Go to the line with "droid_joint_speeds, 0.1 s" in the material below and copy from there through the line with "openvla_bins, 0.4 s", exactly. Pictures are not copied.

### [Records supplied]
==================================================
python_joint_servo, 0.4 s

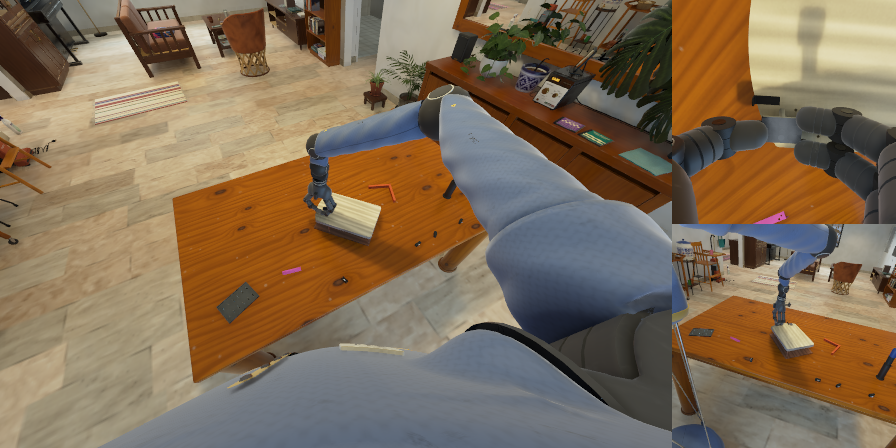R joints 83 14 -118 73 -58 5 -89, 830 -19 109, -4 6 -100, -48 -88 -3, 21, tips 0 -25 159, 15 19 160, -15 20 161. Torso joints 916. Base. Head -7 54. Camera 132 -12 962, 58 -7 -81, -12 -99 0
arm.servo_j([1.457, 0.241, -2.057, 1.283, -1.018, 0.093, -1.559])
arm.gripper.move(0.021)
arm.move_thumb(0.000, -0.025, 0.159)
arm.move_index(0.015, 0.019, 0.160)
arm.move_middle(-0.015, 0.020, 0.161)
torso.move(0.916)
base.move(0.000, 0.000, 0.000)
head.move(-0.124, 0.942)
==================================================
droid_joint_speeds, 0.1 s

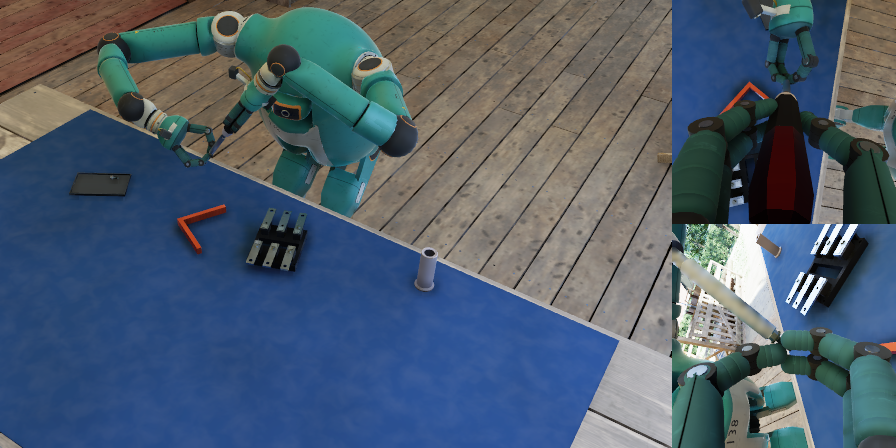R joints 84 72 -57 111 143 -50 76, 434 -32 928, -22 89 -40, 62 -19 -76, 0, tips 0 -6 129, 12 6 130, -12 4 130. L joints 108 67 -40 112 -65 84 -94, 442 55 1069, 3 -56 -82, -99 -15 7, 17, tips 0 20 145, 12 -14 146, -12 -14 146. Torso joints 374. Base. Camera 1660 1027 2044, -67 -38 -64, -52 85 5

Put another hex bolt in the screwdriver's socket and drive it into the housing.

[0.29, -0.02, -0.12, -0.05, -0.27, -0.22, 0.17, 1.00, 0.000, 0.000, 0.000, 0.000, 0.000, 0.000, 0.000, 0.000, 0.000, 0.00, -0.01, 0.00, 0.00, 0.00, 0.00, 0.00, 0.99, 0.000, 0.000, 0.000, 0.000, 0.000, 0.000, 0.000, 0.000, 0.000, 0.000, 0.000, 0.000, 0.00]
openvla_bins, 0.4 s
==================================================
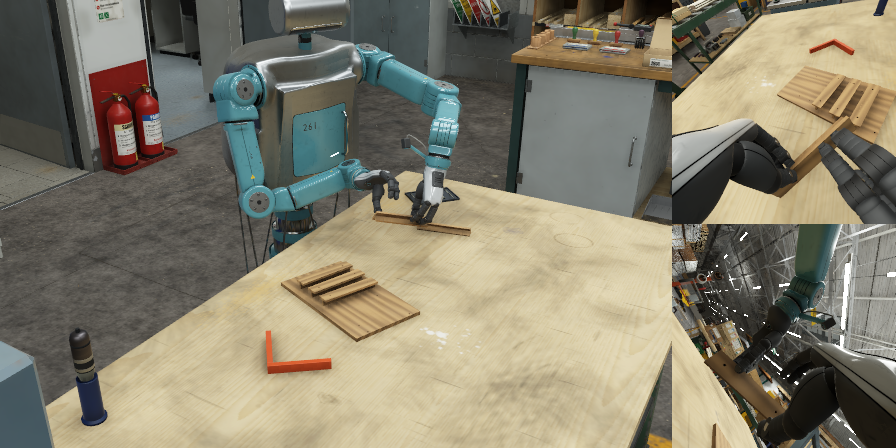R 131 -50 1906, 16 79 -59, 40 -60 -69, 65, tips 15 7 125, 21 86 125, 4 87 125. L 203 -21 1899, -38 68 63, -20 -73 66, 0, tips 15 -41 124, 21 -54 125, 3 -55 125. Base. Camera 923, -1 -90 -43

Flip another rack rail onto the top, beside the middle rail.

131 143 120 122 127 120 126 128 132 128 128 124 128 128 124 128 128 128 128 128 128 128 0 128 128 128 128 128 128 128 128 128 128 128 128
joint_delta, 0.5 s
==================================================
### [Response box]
droid_joint_speeds, 0.1 s

R joints 84 72 -57 111 143 -50 76, 434 -32 928, -22 89 -40, 62 -19 -76, 0, tips 0 -6 129, 12 6 130, -12 4 130. L joints 108 67 -40 112 -65 84 -94, 442 55 1069, 3 -56 -82, -99 -15 7, 17, tips 0 20 145, 12 -14 146, -12 -14 146. Torso joints 374. Base. Camera 1660 1027 2044, -67 -38 -64, -52 85 5

Put another hex bolt in the screwdriver's socket and drive it into the housing.

[0.29, -0.02, -0.12, -0.05, -0.27, -0.22, 0.17, 1.00, 0.000, 0.000, 0.000, 0.000, 0.000, 0.000, 0.000, 0.000, 0.000, 0.00, -0.01, 0.00, 0.00, 0.00, 0.00, 0.00, 0.99, 0.000, 0.000, 0.000, 0.000, 0.000, 0.000, 0.000, 0.000, 0.000, 0.000, 0.000, 0.000, 0.00]
openvla_bins, 0.4 s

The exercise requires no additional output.